Le président de la République a surpris ce dimanche soir en acceptant la requête du Rassemblement national qui demandait depuis des mois une dissolution de l’Assemblée nationale en cas de succès aux élections européennes. Cette nouvelle étape législative, annoncée pour les 30 juin et le 7 juillet, a vu ressurgir l’idée selon laquelle Emmanuel Macron pourrait se représenter une troisième fois à l’élection présidentielle de 2027. «Ne pas finir son mandat pour pouvoir se présenter une troisième fois… Pas con, ça se tente… mais dangereux…» a ainsi tweeté l’ancien trader Jérôme Kerviel, dimanche soir.
Au même moment, le journaliste du Figaro Georges Malbrunot repartageait une de ses anciennes prévisions de novembre 2022, qui – présentée comme sourcée d’un service de renseignements français – annonçait qu’en 2023, Macron ferait passer la réforme des retraites en recourant au 49.3, dissoudrait l’Assemblée, et démissionnerait ensuite, faute de majorité. Ce qui lui permettrait, n’ayant pas complété son deuxième mandat, de se représenter dans la foulée ou au scrutin suivant.
Pas de précision de durée dans la Constitution
Remise au goût du jour, l’idée serait donc qu’Emmanuel Macron «profite» de la claque reçue aux élections européennes et de la dissolution qu’il a annoncée pour démissionner ensuite, et se représenter dans la foulée après un interim du président du Sénat Gérard Larcher.
Analyse d'un service de renseignements français: "En 2023, Macron fera passer la réforme des retraites en recourant au 49-3 puis il dissoudra l'assemblée. Il démissionnerait ensuite, faute de majorité. Ce qui lui permet de se représenter dans la foulée ou au scrutin suivant". pic.twitter.com/2DhyYAs2gx
— Georges Malbrunot (@Malbrunot) November 28, 2022
CheckNews s’était déjà penché sur le caractère constitutionnel de cette hypothèse, d’un troisième mandat d’Emmanuel Macron. Un tel scénario semble remonter à un déjeuner entre l’ancien ministre de la Justice de François Hollande Jean-Jacques Urvoas et le bureau de l’Association de la presse ministérielle, le 22 novembre 2022.

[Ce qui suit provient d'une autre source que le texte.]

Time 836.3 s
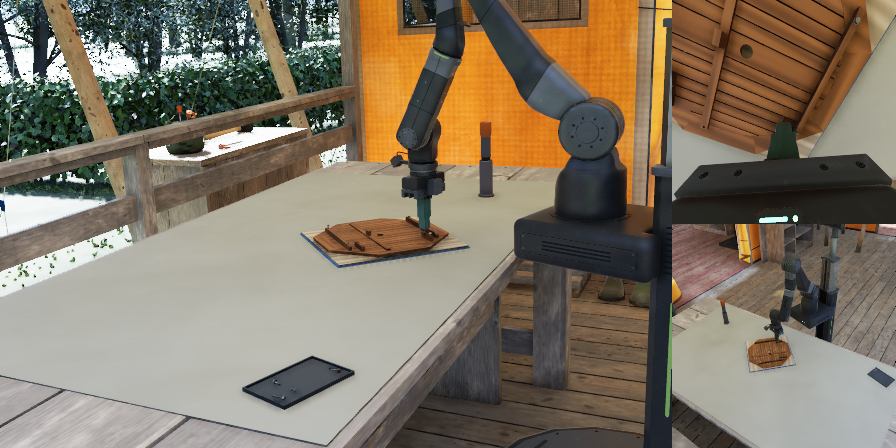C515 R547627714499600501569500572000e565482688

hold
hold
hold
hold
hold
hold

S’inspirant d’un texte relatif à l’élection du président de la Polynésie française, Urvoas, professeur de droit public à l’université de Brest, avait déclaré dans l’Opinion : «Imaginons que le président de la République dissolve l’Assemblée avant la fin de son mandat, perde les élections législatives et démissionne. Le président du Sénat assurerait alors l’intérim et une nouvelle élection serait organisée. Emmanuel Macron n’ayant pas effectué deux mandats successifs complets, il pourrait donc être candidat.»

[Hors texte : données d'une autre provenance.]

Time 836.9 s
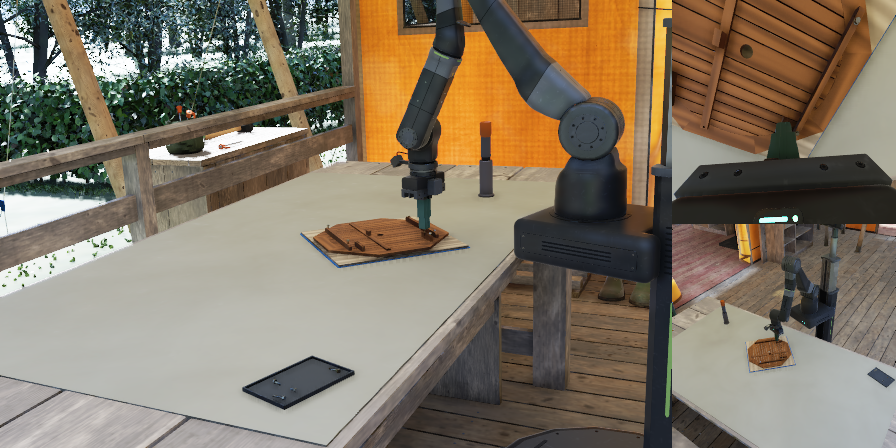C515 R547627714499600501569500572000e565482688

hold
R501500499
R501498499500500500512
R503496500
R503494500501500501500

Plusieurs professeurs de droits constitutionnels s’étaient alors exprimés dans la presse pour rejeter cette idée, expliquant que le cas de la Polynésie française différait du cas français. Dans les textes de loi qui encadrent le statut de la Polynésie française, il est écrit que «le président de la Polynésie française ne peut exercer plus de deux mandats de cinq ans consécutifs» (suggérant qu’il peut exercer un troisième mandat si l’un des deux premiers n’a pas atteint les cinq années). Dans la Constitution de la Ve République, révisée en 2008, il est écrit que «le président de la République est élu pour cinq ans au suffrage universel direct» et que «nul ne peut exercer plus de deux mandats consécutifs», sans précision de leur durée.

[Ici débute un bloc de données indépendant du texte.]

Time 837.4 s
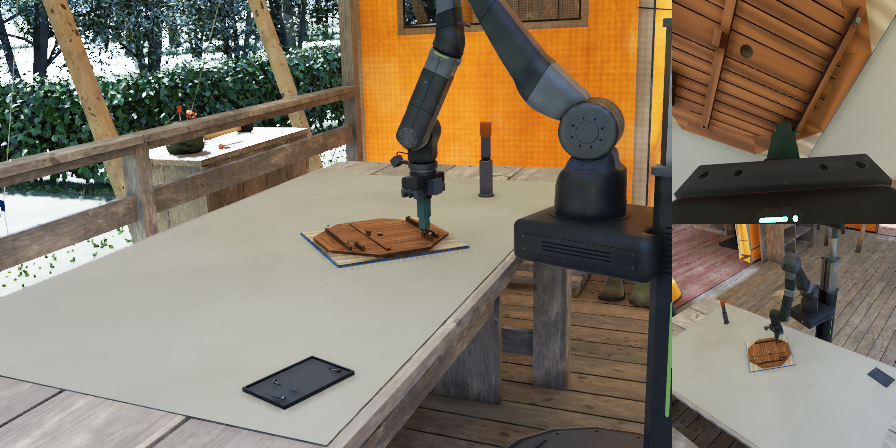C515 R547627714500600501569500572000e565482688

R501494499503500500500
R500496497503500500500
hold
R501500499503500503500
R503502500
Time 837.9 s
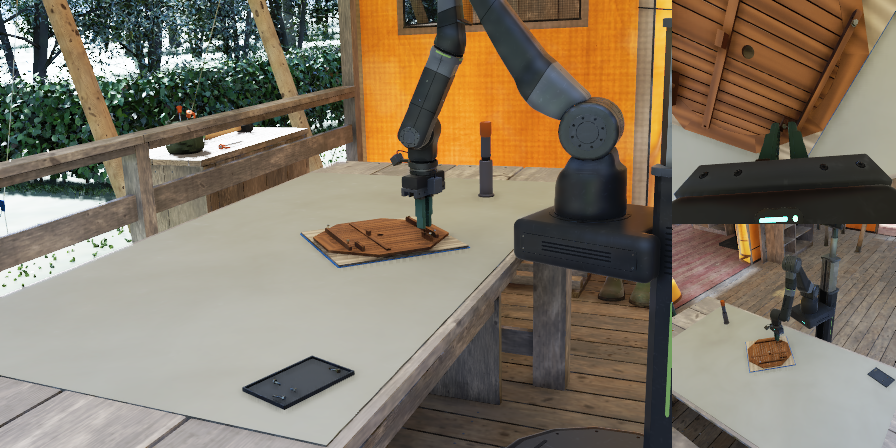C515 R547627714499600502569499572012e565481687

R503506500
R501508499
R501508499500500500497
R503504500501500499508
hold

«Affaire d’interprétation»
Selon la grande majorité des experts cités dans les médias, un troisième mandat serait contraire à l’esprit de la loi, et le Conseil constitutionnel serait amené à trancher sur une troisième candidature inédite d’Emmanuel Macron, s’il venait à se présenter.
Face à ce désaccord, Jean-Jacques Urvoas avait réagi dans un billet publié par le Club des juristes le 5 décembre 2022, développant son argumentaire et assurant : «Tout est affaire d’interprétation.» Et de s’accorder avec ses confrères constitutionnalistes sur un point : si Emmanuel Macron tente un troisième mandat après démission, «il appartiendra donc au Conseil constitutionnel, le cas échéant, de trancher d’une part, en autorisant – ou pas – l’enregistrement de la candidature d’Emmanuel Macron, et d’autre part en jugeant les recours qui ne manqueraient pas d’être déposés contre la liste des candidats à l’élection présidentielle».
Recontacté ce lundi par CheckNews, Jean-Jacques Urvoas semble avoir quelque peu changé d’avis quant à la plausibilité du scénario qu’il avait évoqué : «J’avoue avoir été convaincu par les arguments de mes éminents collègues.»